A particle is projected with a certain velocity at an angle $\alpha$ above the horizontal from the foot of an inclined plane of inclination 30°. If the particle strikes the plane normally then $\alpha$ is equal to:

• A. $30^{\circ}+tan^{-1} \left(\frac{\sqrt{3}}{2}\right)$
• B. $45^{\circ}$
• C. $60^{\circ}$
• D. $30^{\circ} +tan^{-1} \left(2\sqrt{3}\right)$

Answer 1

Answer: (A)

$t_{AB} =$ time of flight of projectile
$=\frac{2u \,sin\left(\alpha-30^{\circ}\right)}{g\, cos\, 30^{\circ}}$
Now component of velocity along the plane becomes zero at point B.
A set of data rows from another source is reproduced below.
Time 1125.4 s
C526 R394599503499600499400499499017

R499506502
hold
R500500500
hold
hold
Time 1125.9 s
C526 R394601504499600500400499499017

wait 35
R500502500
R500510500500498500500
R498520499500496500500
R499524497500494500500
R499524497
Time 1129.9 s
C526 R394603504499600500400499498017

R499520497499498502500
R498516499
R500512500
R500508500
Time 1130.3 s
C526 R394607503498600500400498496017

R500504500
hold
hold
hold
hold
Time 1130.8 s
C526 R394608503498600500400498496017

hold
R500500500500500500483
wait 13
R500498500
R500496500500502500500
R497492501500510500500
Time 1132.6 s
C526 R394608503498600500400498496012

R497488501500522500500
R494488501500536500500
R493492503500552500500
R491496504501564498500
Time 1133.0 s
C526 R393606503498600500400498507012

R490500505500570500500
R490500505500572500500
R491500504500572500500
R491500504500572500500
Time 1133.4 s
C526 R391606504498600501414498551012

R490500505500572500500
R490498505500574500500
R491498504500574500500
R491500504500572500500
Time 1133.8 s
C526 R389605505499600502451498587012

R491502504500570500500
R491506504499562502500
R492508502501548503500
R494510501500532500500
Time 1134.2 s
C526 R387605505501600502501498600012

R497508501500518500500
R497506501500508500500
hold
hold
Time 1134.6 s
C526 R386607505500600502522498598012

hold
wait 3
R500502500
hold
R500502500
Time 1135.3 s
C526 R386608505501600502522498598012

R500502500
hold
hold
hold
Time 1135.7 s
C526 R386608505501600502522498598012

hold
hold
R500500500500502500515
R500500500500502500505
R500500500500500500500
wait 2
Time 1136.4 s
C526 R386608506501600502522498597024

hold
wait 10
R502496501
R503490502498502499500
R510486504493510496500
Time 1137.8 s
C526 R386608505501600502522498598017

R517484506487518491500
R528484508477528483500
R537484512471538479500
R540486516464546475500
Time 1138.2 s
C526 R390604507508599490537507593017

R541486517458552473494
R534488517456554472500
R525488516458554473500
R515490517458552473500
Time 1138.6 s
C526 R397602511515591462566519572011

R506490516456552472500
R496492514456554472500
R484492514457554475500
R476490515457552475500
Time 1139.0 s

$\theta =u cos\left(\alpha-30^{\circ}\right)-g \,sin\, 30^{\circ} \times T$
or $u \,\cos \left(\alpha-30^{\circ}\right) $
$=g \,sin\, 30^{\circ} \times \frac{2u \,sin \left(\alpha-30^{\circ}\right)}{g \,cos \,30^{\circ}}$
or $tan\left(\alpha-30^{\circ}\right)=\frac{cot \,30^{\circ}}{2} =\frac{\sqrt{3}}{2} $
$\alpha=30^{\circ} +tan^{-1}\left(\frac{\sqrt{3}}{2}\right)$